Franck Semou

Personal information
- Full name: Franck Semou
- Date of birth: 25 August 1992 (age 33)
- Place of birth: Copenhagen, Denmark
- Height: 1.76 m (5 ft 9+1⁄2 in)
- Position: Defensive midfielder

Youth career
- 2003–2006: KB
- 2006–2007: AB
- 2008–2009: Hvidovre IF
- 2010–2011: Brøndby IF

Senior career*
- Years: Team / Apps / (Gls)
- 2009–2010: Hvidovre IF / 40 / (1)
- 2010–2014: Brøndby IF / 27 / (0)
- 2014: → AB (loan) / 8 / (0)
- 2014–2015: Svebølle B&I / ? / (?)
- 2015: Brumunddal / 22 / (6)
- 2016–2017: HamKam / 10 / (0)

International career
- 2009: Denmark U-17 / 1 / (0)
- 2009–2010: Denmark U-18 / 7 / (0)
- 2010–2011: Denmark U-19 / 11 / (0)
- 2012: Denmark U-20 / 3 / (0)

= Franck Semou =

Danish footballer (born 1992)

Franck Semou (born 25 August 1992) is a Danish former professional football player, who most recently played as a defensive midfielder for HamKam.

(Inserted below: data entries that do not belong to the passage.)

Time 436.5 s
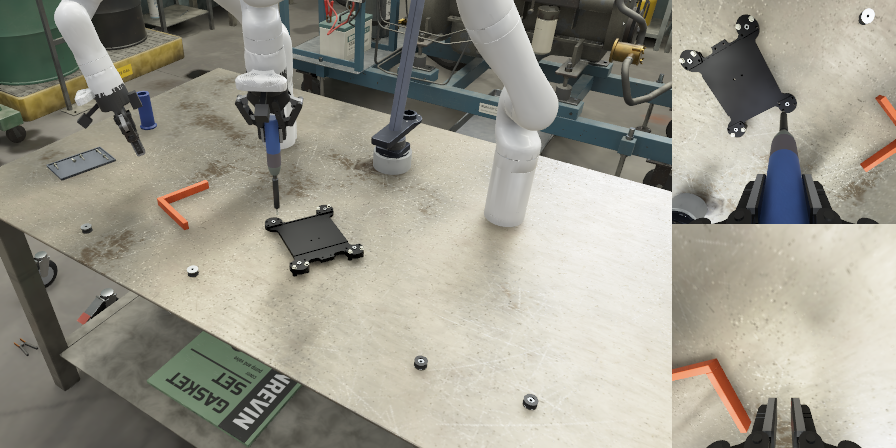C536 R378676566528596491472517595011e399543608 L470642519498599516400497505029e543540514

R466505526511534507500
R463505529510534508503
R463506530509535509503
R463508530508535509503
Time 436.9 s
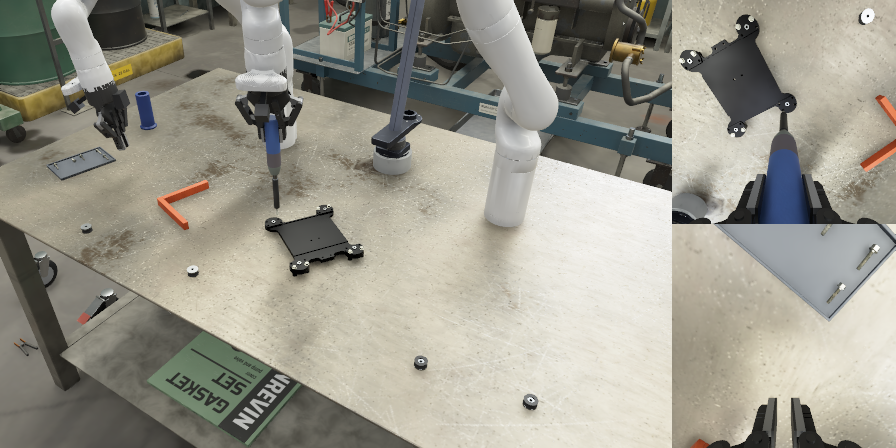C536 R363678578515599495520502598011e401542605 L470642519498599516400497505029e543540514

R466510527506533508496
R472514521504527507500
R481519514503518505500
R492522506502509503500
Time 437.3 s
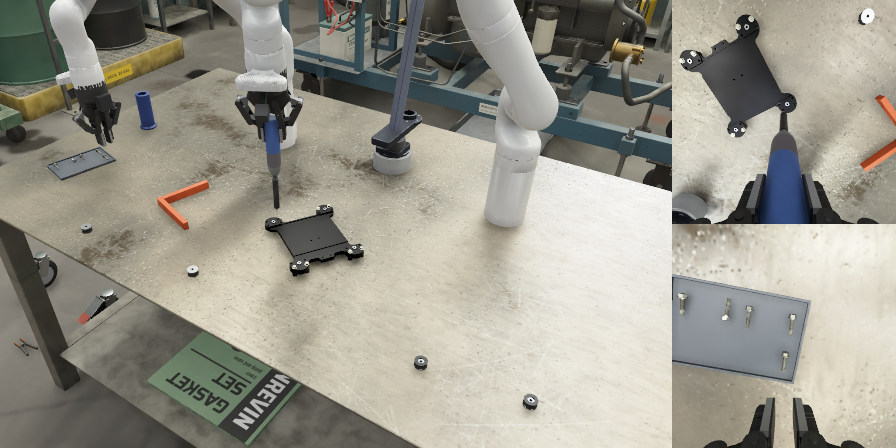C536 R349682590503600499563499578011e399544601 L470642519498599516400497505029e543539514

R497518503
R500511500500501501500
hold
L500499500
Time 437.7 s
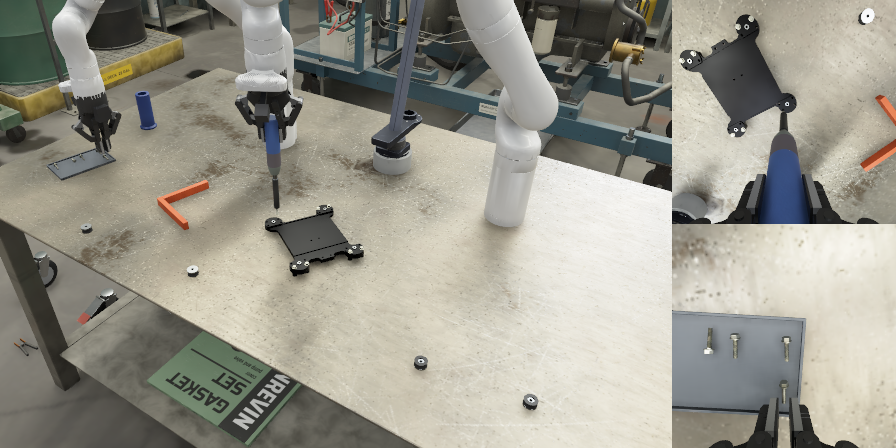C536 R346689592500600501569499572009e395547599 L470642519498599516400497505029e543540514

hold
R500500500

On November 30, 2016, Semou was attacked outside HamKams training ground and beaten in the head with a hammer. Two men, one of them a member of Hells Angels, were later convicted for the attack in the lower courts.

==Career==
Semou began his career with Kjøbenhavns Boldklub and in summer 2006 joined the youth team of Akademisk Boldklub. On 4 December 2007 left Akademisk Boldklub and signed for Hvidovre IF. Semou debuted for Hvidovre IF team 5 October 2008 against Viborg FF.

==International career==
He is a former Denmark under-17 and Danish under-19 player.